If `1/6 sin theta, cos theta, tan theta` are in G.P. then `theta`=

To solve the problem where \( \frac{1}{6} \sin \theta, \cos \theta, \tan \theta \) are in geometric progression (G.P.), we follow these steps: ### Step 1: Understand the Condition for G.P. For three terms \( a, b, c \) to be in G.P., the condition is that \( b^2 = ac \). Here, we have: - \( a = \frac{1}{6} \sin \theta \) - \( b = \cos \theta \) - \( c = \tan \theta \) Thus, we need to set up the equation: \[ \cos^2 \theta = \left(\frac{1}{6} \sin \theta\right) \tan \theta \] ### Step 2: Substitute \( \tan \theta \) Recall that \( \tan \theta = \frac{\sin \theta}{\cos \theta} \).

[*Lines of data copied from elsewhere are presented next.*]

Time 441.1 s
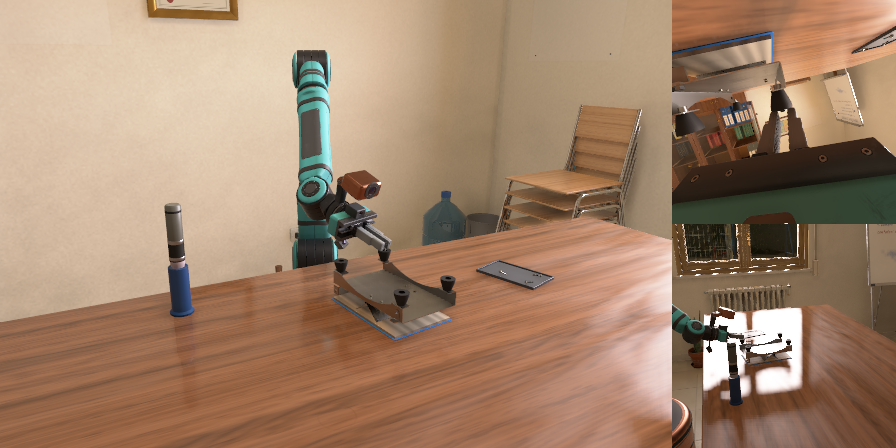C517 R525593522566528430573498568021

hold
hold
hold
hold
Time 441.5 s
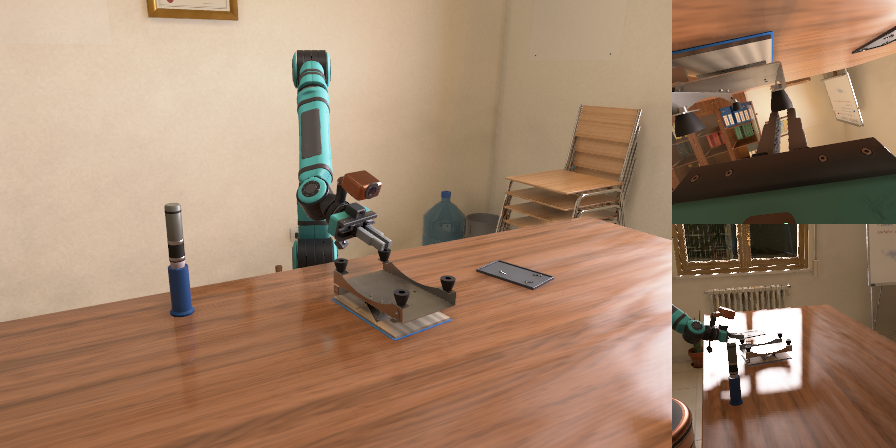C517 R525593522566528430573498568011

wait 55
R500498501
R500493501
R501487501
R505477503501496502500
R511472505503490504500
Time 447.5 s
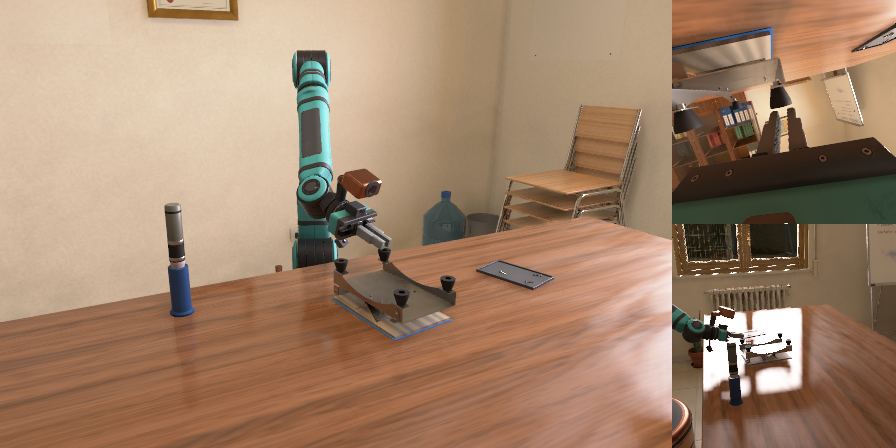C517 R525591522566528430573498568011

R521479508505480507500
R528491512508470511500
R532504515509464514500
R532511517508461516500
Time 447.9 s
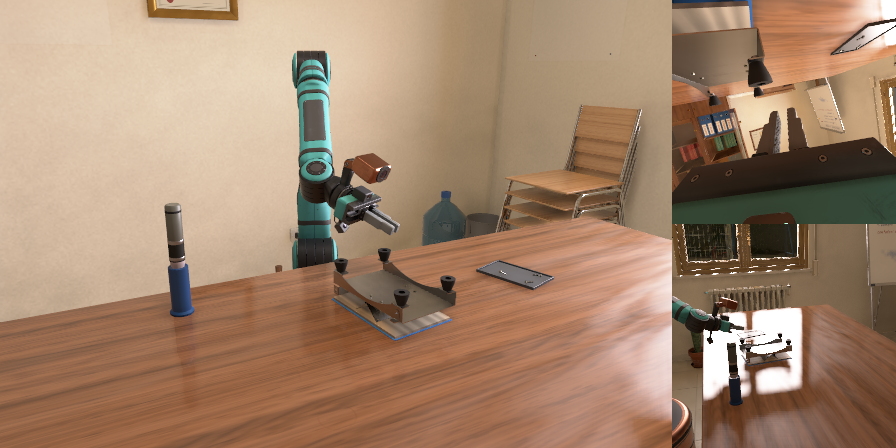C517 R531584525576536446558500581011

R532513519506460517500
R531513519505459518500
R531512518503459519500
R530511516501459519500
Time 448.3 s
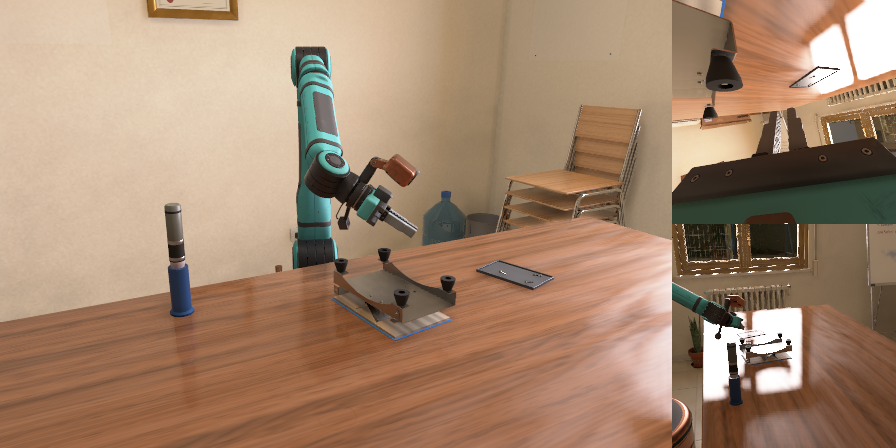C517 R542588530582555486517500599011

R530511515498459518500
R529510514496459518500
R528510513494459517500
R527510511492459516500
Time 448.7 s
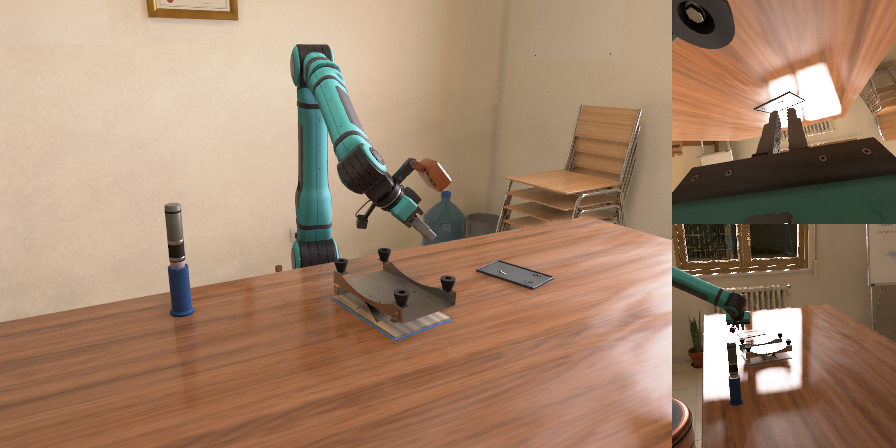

Substituting this into the equation gives: \[ \cos^2 \theta = \left(\frac{1}{6} \sin \theta\right) \left(\frac{\sin \theta}{\cos \theta}\right) \] This simplifies to: \[ \cos^2 \theta = \frac{1}{6} \frac{\sin^2 \theta}{\cos \theta} \] ### Step 3: Cross Multiply Cross multiplying gives: \[ \cos^3 \theta = \frac{1}{6} \sin^2 \theta \] ### Step 4: Use the Pythagorean Identity We know that \( \sin^2 \theta = 1 - \cos^2 \theta \). Substituting this into the equation: \[ \cos^3 \theta = \frac{1}{6} (1 - \cos^2 \theta) \] ### Step 5: Rearranging the Equation Multiplying through by 6 to eliminate the fraction: \[ 6 \cos^3 \theta = 1 - \cos^2 \theta \] Rearranging gives: \[ 6 \cos^3 \theta + \cos^2 \theta - 1 = 0 \] ### Step 6: Factor the Polynomial Let \( x = \cos \theta \). The equation becomes: \[ 6x^3 + x^2 - 1 = 0 \] We can try \( x = \frac{1}{2} \) as a potential root: \[ 6\left(\frac{1}{2}\right)^3 + \left(\frac{1}{2}\right)^2 - 1 = 6 \cdot \frac{1}{8} + \frac{1}{4} - 1 = \frac{3}{4} + \frac{1}{4} - 1 = 0 \] Thus, \( x = \frac{1}{2} \) is indeed a root. ### Step 7: Factor Out \( (x - \frac{1}{2}) \) Using synthetic division or polynomial long division, we can factor \( 6x^3 + x^2 - 1 \) as: \[ (x - \frac{1}{2})(6x^2 + 4x + 2) = 0 \] ### Step 8: Solve for \( x \) The first factor gives: \[ \cos \theta = \frac{1}{2} \] This implies: \[ \theta = \frac{\pi}{3} + 2n\pi \quad \text{or} \quad \theta = -\frac{\pi}{3} + 2n\pi, \quad n \in \mathbb{Z} \] The second factor \( 6x^2 + 4x + 2 = 0 \) has no real solutions since the discriminant \( 4^2 - 4 \cdot 6 \cdot 2 < 0 \). ### Final Answer Thus, the solutions for \( \theta \) are: \[ \theta = \frac{\pi}{3} + 2n\pi \quad \text{or} \quad \theta = -\frac{\pi}{3} + 2n\pi, \quad n \in \mathbb{Z} \]